君にもう一回、姉貴と呼んで欲しかったんだよ!
はい、ぶっちゃけますと資格の課題から逃避してきた高月怜です。
題名から分かるように私が格闘中の資格は介護の資格になります。現職は違いますが会社の休みの日にコツコツと通っておりますが、私の資格勉強を阻むもの……。それが8月末から元気になってきた私の弟君です。
昼間はあまりスイッチが入らない彼は夜……よく夕方になるとスイッチが入ります。
「ただいま~」
仕事から帰ると夜な夜な彼の他害行為に疲れきった家族と元気な彼に遭遇します。つい先日は帰ってたら弟に愛の歌を捧げていて、家族の安眠のためにお母さんに眠剤を盛られていました。うん……それは君が悪い。いつも顔を見て、声をかけたらスイッチが入る前に彼の部屋の扉を締めます。
さて、こんな彼ですが、3年前までは普通の社会人でした。風邪を引いて、髄膜炎になって髄膜脳炎で入院するなんてその時の私には一切、予想がつかないことでした。

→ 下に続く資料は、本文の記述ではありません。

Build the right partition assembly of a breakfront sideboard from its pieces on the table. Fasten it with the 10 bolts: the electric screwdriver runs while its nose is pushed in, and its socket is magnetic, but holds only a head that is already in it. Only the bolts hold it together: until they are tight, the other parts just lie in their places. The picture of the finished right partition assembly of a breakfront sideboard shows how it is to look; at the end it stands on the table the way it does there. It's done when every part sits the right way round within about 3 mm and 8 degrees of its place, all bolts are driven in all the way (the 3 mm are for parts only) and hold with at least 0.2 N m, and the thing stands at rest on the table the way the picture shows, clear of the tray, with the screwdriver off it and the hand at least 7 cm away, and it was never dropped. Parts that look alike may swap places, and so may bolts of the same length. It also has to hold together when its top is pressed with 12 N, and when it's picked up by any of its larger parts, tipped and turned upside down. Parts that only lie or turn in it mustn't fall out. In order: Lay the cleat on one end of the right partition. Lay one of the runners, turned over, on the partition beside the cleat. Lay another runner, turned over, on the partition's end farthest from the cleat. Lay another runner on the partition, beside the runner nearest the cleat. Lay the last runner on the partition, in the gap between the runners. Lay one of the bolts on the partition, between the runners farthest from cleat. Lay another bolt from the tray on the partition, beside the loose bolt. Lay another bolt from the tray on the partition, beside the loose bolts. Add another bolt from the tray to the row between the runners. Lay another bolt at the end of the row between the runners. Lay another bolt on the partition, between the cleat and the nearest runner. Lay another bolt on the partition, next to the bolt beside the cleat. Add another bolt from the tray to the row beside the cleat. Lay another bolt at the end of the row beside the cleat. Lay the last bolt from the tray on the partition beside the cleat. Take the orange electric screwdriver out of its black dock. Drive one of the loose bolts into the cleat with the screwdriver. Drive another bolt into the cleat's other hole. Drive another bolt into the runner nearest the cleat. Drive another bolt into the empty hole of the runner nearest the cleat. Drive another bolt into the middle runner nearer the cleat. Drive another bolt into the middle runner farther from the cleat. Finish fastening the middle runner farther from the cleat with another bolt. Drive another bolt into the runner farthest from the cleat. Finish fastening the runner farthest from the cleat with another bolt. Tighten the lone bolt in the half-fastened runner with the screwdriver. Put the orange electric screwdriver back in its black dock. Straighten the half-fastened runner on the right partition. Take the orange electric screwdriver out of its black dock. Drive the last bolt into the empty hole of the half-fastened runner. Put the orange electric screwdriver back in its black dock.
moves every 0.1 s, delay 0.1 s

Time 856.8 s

脳の炎症が酷くて、意識がなくなって。それでも生きて欲しくて選択した気管切開で声が聞けなくなって早3年。
それでも私は彼に生きてて欲しかったんだよ!
「姉貴」
病状が急変したその日、北海道に向かった私を呼んだ彼の声が今も私の耳にはこびりついています。だから、私は誰に何と言われても彼の命を誰よりも諦めたくなかった。辛い時期は毎日、返信のない君の携帯にメールもしたよ。まだ読まれてないけどね……。
そこに刻んだ言葉は今も忘れない
もう一度、姉貴と呼んで欲しい
これはそんな彼と私の介護日記かな……
今、「植物人間」になると言われた君がまだまだ誰かの手がないと日常生活は営めないけど、大きな声で私を「姉貴」と呼ぶ声を聞くと嬉しくなる。
ー生きててくれて良かったー
本当にそう思う。
いくら介護に疲れた母親を買い物に連れ出して帰ってきたら君がテレビのタレントが食べる“ざるそば”を見て「ざるそば食いたい」と叫んでも動じやしないよ。
たとえ、いきなり部屋から手拍子つきで「よそはよそ、うちはうち」と歌いながら出てきたってね!
お母さんが速攻で「よくお分かりで」と返したその一言に吹き出して……。
介護生活を楽しもう……その言葉がようやく分かりつつある。